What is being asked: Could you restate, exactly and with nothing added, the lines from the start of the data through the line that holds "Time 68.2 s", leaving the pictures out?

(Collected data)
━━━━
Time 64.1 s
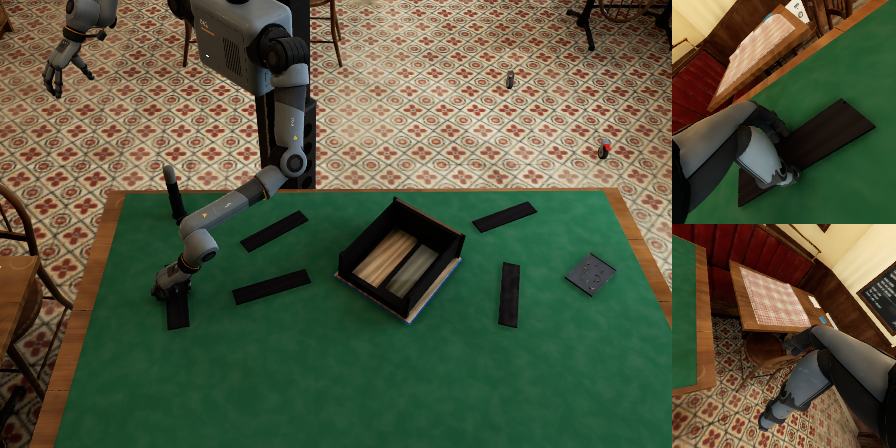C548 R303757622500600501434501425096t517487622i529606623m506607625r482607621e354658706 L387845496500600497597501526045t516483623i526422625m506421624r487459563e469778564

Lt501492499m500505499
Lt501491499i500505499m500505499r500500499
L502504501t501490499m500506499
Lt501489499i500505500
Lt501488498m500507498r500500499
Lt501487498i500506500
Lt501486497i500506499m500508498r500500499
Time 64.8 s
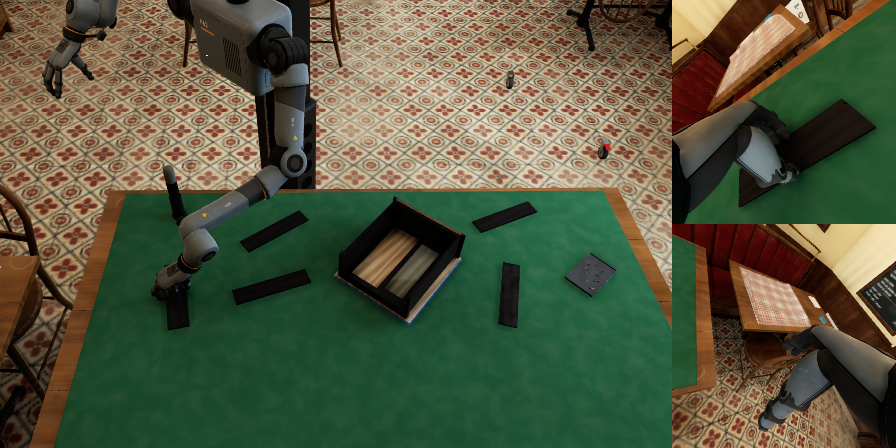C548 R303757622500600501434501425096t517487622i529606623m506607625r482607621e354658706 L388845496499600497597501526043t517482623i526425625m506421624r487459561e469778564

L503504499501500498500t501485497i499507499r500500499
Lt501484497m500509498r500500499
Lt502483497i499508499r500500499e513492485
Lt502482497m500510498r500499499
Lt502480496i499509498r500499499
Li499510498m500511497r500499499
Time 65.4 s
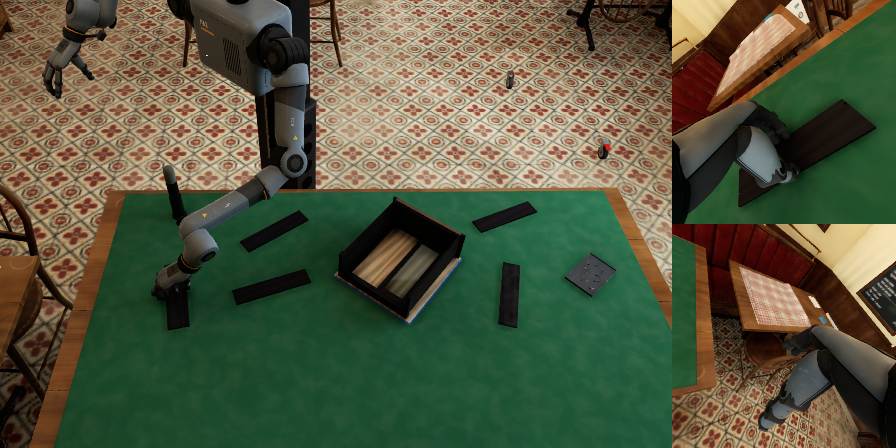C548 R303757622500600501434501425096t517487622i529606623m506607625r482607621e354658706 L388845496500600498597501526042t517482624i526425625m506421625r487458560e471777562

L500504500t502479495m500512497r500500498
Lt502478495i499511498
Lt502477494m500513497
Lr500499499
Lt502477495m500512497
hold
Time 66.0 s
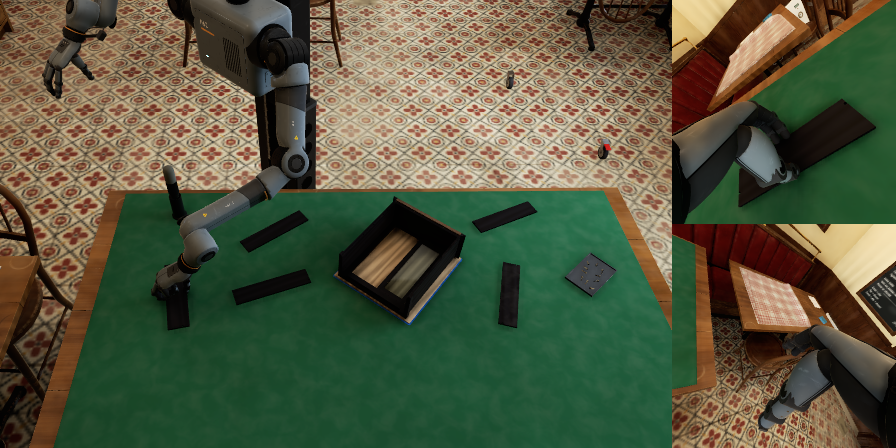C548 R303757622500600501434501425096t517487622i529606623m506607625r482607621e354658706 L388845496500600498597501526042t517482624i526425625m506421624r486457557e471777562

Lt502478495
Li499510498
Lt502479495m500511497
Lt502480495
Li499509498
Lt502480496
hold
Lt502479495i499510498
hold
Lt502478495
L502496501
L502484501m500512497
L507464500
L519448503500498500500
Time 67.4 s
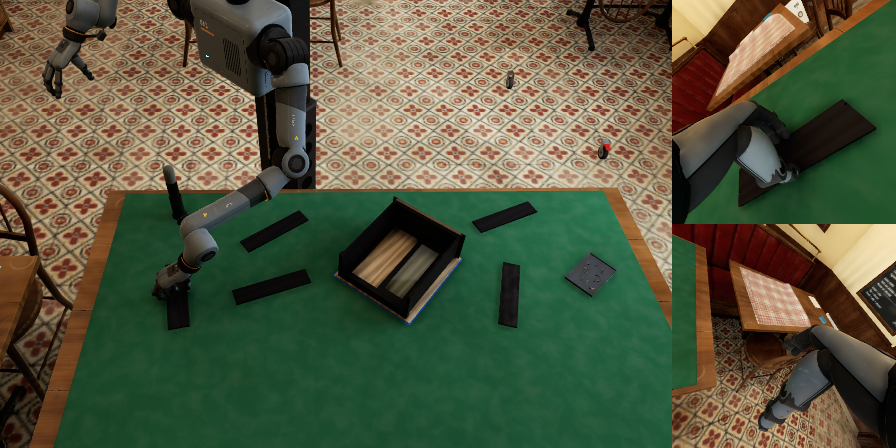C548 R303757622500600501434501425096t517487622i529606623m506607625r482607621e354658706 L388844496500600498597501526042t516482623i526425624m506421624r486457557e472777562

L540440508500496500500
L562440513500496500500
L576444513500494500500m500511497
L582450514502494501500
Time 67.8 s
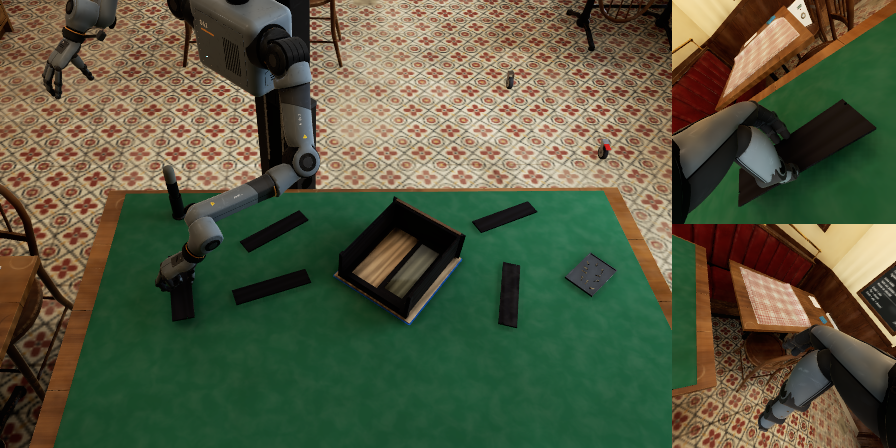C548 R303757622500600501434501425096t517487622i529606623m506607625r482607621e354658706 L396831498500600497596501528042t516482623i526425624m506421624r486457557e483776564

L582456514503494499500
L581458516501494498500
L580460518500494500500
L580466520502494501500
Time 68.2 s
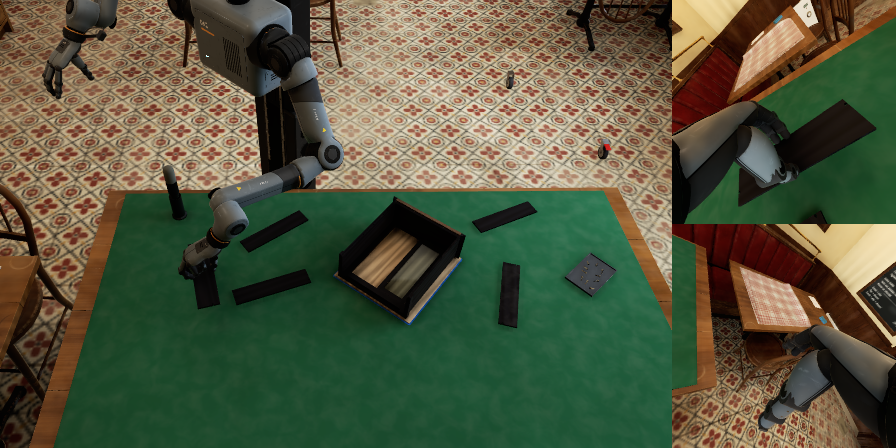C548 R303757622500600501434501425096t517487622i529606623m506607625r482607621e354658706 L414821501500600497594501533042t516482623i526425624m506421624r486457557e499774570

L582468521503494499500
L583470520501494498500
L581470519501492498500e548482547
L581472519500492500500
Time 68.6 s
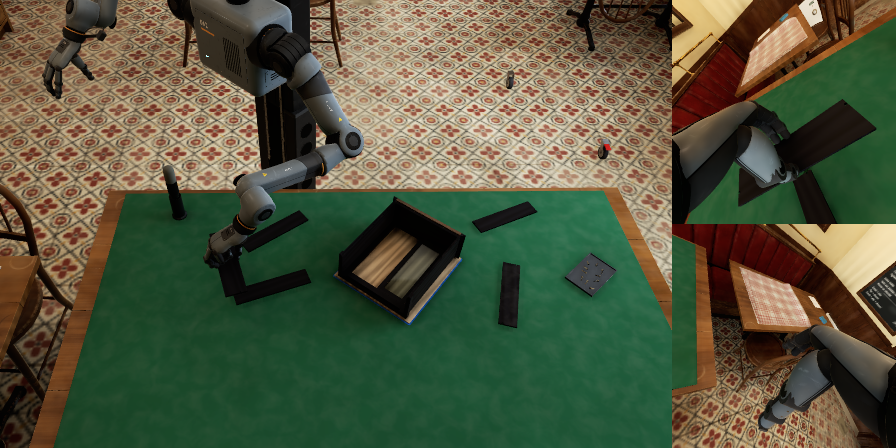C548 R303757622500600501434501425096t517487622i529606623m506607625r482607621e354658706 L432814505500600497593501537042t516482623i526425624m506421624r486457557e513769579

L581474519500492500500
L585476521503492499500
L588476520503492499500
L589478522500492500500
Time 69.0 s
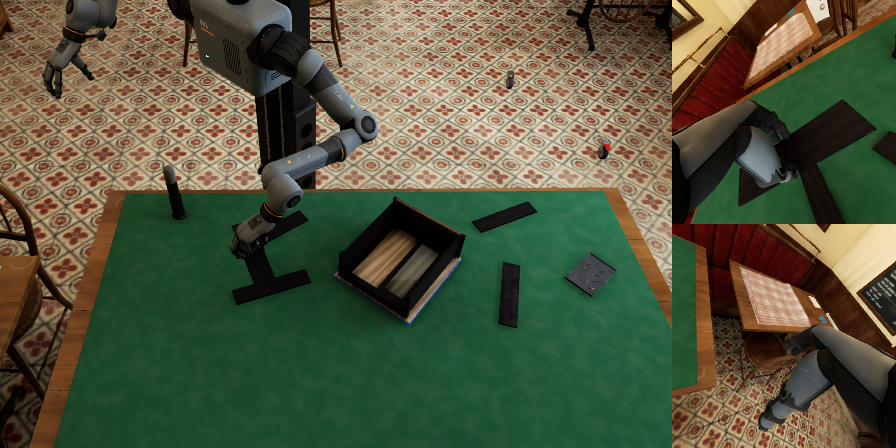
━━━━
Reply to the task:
Time 64.1 s
C548 R303757622500600501434501425096t517487622i529606623m506607625r482607621e354658706 L387845496500600497597501526045t516483623i526422625m506421624r487459563e469778564

Lt501492499m500505499
Lt501491499i500505499m500505499r500500499
L502504501t501490499m500506499
Lt501489499i500505500
Lt501488498m500507498r500500499
Lt501487498i500506500
Lt501486497i500506499m500508498r500500499
Time 64.8 s
C548 R303757622500600501434501425096t517487622i529606623m506607625r482607621e354658706 L388845496499600497597501526043t517482623i526425625m506421624r487459561e469778564

L503504499501500498500t501485497i499507499r500500499
Lt501484497m500509498r500500499
Lt502483497i499508499r500500499e513492485
Lt502482497m500510498r500499499
Lt502480496i499509498r500499499
Li499510498m500511497r500499499
Time 65.4 s
C548 R303757622500600501434501425096t517487622i529606623m506607625r482607621e354658706 L388845496500600498597501526042t517482624i526425625m506421625r487458560e471777562

L500504500t502479495m500512497r500500498
Lt502478495i499511498
Lt502477494m500513497
Lr500499499
Lt502477495m500512497
hold
Time 66.0 s
C548 R303757622500600501434501425096t517487622i529606623m506607625r482607621e354658706 L388845496500600498597501526042t517482624i526425625m506421624r486457557e471777562

Lt502478495
Li499510498
Lt502479495m500511497
Lt502480495
Li499509498
Lt502480496
hold
Lt502479495i499510498
hold
Lt502478495
L502496501
L502484501m500512497
L507464500
L519448503500498500500
Time 67.4 s
C548 R303757622500600501434501425096t517487622i529606623m506607625r482607621e354658706 L388844496500600498597501526042t516482623i526425624m506421624r486457557e472777562

L540440508500496500500
L562440513500496500500
L576444513500494500500m500511497
L582450514502494501500
Time 67.8 s
C548 R303757622500600501434501425096t517487622i529606623m506607625r482607621e354658706 L396831498500600497596501528042t516482623i526425624m506421624r486457557e483776564

L582456514503494499500
L581458516501494498500
L580460518500494500500
L580466520502494501500
Time 68.2 s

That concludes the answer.